A British army spokesman last night said he could not confirm or deny reports about secret British army memos written before the events of Bloody Sunday which suggested that "selected ringleaders" in the Bogside and Creggan areas of Derry be shot if the army wanted to regain control of the city.
One of the memos, entitled "The situation in Londonderry as at 7 January 1972", is said to have been written by the Commander of Land Forces in the North, Gen Robert Ford, and addressed to the General Officer Commanding British Forces, Lieut Gen Sir Harry Tuzo, according to yesterday's Sunday Tribune. Fourteen unarmed civilians were shot by members of the Parachute Regiment during a civil rights march in Derry on January 30th, 1972.
The memo is reported to be one of several documents passed to the Bloody Sunday inquiry under Lord Saville. Another Ministry of Defence memo is said to consider the possibility of letting the Bogside and Creggan "rot from within" by spreading disease and allowing essential services to breakdown.
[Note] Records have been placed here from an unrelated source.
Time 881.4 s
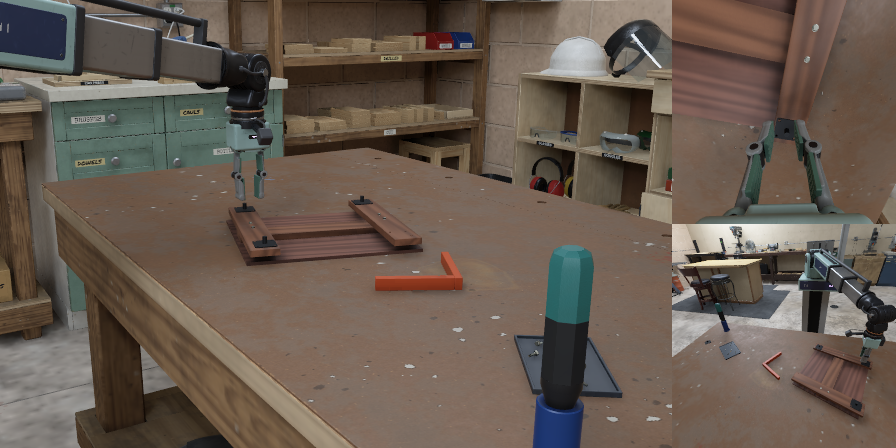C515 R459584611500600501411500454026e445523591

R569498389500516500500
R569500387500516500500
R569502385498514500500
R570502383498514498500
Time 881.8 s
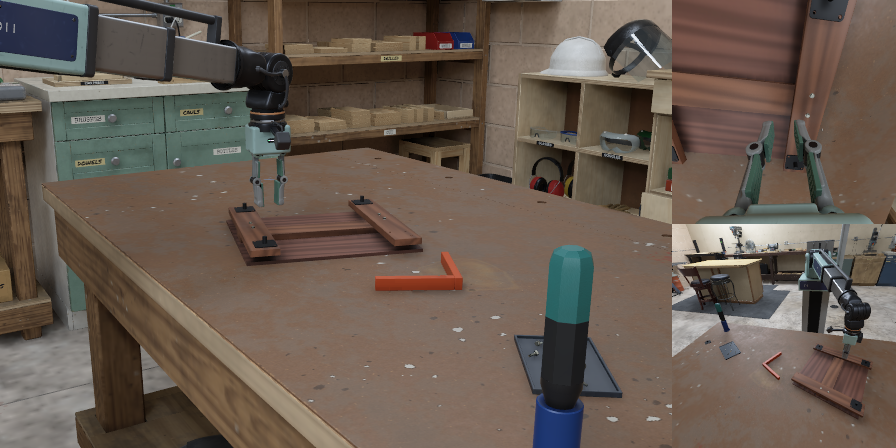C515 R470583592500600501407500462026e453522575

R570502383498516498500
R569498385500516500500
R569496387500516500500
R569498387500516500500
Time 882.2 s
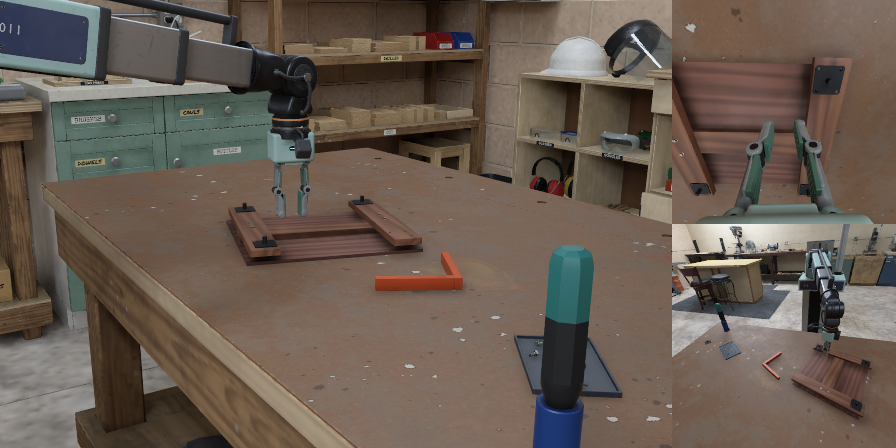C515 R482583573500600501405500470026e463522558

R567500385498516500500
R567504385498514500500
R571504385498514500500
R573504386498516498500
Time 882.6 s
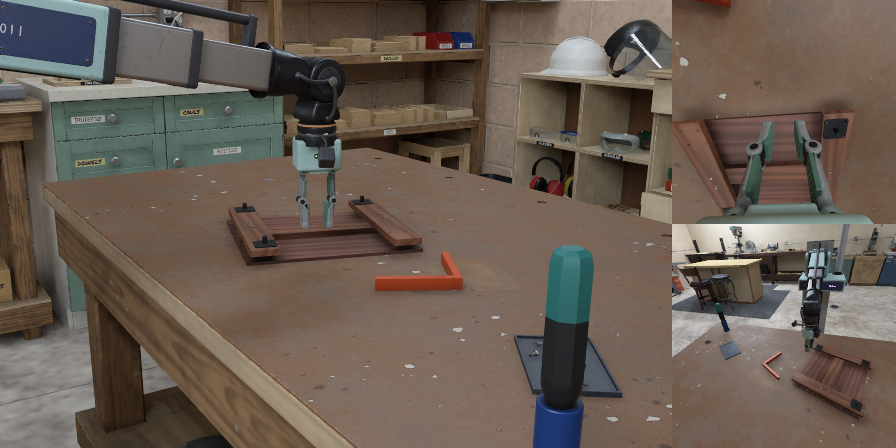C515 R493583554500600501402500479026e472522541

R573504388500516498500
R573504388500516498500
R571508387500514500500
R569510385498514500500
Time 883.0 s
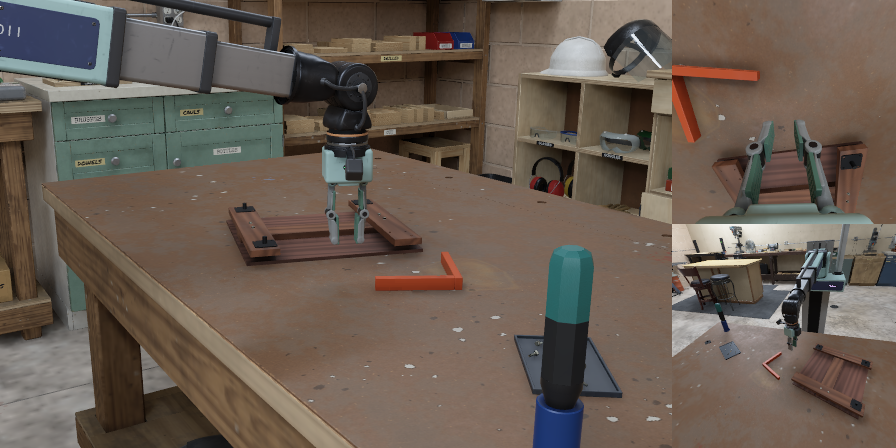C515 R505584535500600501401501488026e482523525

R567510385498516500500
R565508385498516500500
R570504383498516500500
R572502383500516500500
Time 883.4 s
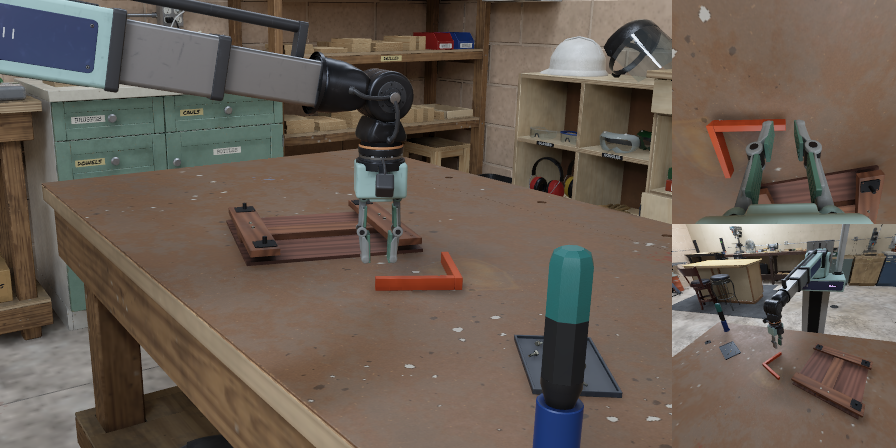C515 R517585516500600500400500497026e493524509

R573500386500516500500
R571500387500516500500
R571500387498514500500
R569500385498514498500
The option of ceding the areas to the Republic is also discussed.
In his memo, Gen Ford, then the second-in-command of the British army in Northern Ireland, is reported to conclude that the "minimum force necessary to achieve a restoration of law and order is to shoot selected ringleaders".
Another document available to Lord Saville is said to be a confidential paper entitled Marches in 1972, written only three days before Bloody Sunday by Lieut Col Harry Dalzell-Payne "to try and anticipate some of the problems we may face on Monday, 31 January 1972, if events on Sunday prove our worst fears".
According to the paper, stronger military measures would have to be taken to uphold the ban on marches. Such measures would, however, "inevitably lead to further accusations of brutality and ill-treatment of non-violent demonstrators".
The spokesman said he had not seen the documents but could not deny they existed, either. "In situations like the one in Derry in 1972, senior officers would have a responsibility to discuss `worst case scenarios'," he added.